90’lı yıllar, Türkiye’nin belki de en karanlık yıllarındandır. Çeteleşmenin zirve yaptığı, “at izi ile it izinin biri birine karıştığı” bir dönem idi. Devlet içerisinde yuvalanan çeteler, resmi kurumları esir almıştı. Hak ve hukuk ayaklar altına alındı, nice yargısız infazlar yapıldı. Çok canlar yandı, birçok ocak söndü.
O devir ile alakalı olarak anlatılanlar arasında nice akla ziyan hadise ve girift ilişkiler ağı vardı. O devrin illegal şahsiyetlerinden birisinin, bir bakanın odasının kapısını tekmeleyerek makamına girdiği ve bakanın esas duruşa geçtiği anlatılır. Bu hadise bile tek başına o dönemde Türkiye’nin içerisinde bulunduğu ibretlik hali anlatmaya yeter.
Hukukun ayaklar altına alındığı, kural ve kanunların paspas yapıldığı ve adalet beklentisinin zayıfladığı toplumlarda geleceğe dönük umutlar azalır. Toplumu ayakta tutan değerlere karşı bağlılık zayıflar. Bu bağlılığın zayıflamasıyla da o topluma dönük dâhili ve harici tehditlere karşı gösterilen direnç hattı zayıflar.

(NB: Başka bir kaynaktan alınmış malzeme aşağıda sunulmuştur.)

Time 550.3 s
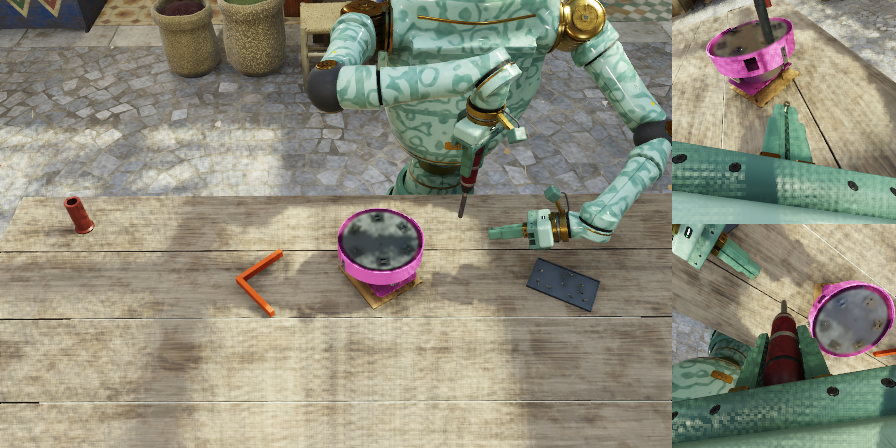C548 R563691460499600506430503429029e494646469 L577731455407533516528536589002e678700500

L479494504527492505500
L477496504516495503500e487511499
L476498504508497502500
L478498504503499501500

Son zamanlarda devlet teamülleri ile bağdaşmayan, kurumsal mantıkla izah edilemeyecek ve hukuk kurallarını ayaklar altına alan bazı gelişmelerin olduğu duyulmaktadır. Akla ziyan gayri remi ilişkiler ağı ve çıkar ilişkileri, kurumsal yapıyı adeta esir almaktadır. Gayri resmi ilişkiler, resmi silsilenin ve prosedürlerin önüne geçtiği an, toplumların idari işleyişinde ciddi sorunlar ortaya çıkmaya başlar.
Bazı duyumlar, aklımıza, yeni bir “çaycı vakası” mı yaşıyoruz dedirtecek boyuttadır. Kimin ayak, kimin baş olduğunun bilinmediği ve başların, ayaklar tarafından belirlendiği bir idari yapının sıhhatinden bahsedilemez. Hatırlanacak olursa, zamanında Osman Baydemir, Diyarbakır Belediye Başkanı iken, PKK ile ters düşen bazı söylemlerde bulunduğu için öncelikle alenen tehdit edilmiş, kendisine “ağız yırtma” ayarı verilmiş; daha sonra da belediyede çalışan bir çaycı tarafından sorgulanarak, ince ayar verme işlemi tamamlanmıştı. Yani çaycı, bir belediye başkanını yargılamıştı. Oturmuş olduğu makamda muktedir değil sadece temsilci olduğu gerçeği kendisine esaslı bir şekilde öğretilmişti.
Günümüzde de bazı resmi kurumlardaki işleyişin ve atamaların resmi teamüller ile izah edilebilecek tarafı yoktur. Bir çalışanın veya memurun, aynı kurumda müdür atamasında belirleyici olduğu ve yeri geldiği zaman da görevden alabildiği ibretlik olaylar duymaktayız. Eğer bu tür vakalar çok yaygın ise ortada vahim bir tablo var demektir. Bu toplum, artık yeni “çaycı vakaları” ve “makam odası kapısı tekmeleme” efsaneleri duymak istemiyor. Medeni toplumlarda bir ilkellik olarak değerlendirilebilecek bu tür olaylara ve ona yol açacak bir zemine kesinlikle müsaade edilmemelidir. Bu tür olayların duyumlarını alınca neler oluyor, diye kendi kendimize soruyoruz. Yoksa 90’lı yıllara geri mi dönüyoruz?
Toplumsal hak ve yükümlüklerde ve yine toplumsal işleyişte adalet kavramının egemen olmasını istiyoruz. İlkel ilişkilerin toplumsal yaşantı ve işleyişi belirlemesini kesinlikle tasvip etmiyoruz. Özellikle çeteleşmeyi andıran ve mafyavari bir karakter taşıyan uygulamalar, toplumun ve idari yönetimin hiçbir kademesinde tasvip edilemez. Bazı parti veya şahısları referans olarak gösterip çevrelerine baskı yapan kimi şahısların varlığı ve icraatları bir hukuk devleti açısından kabul edilemez bir durumdur.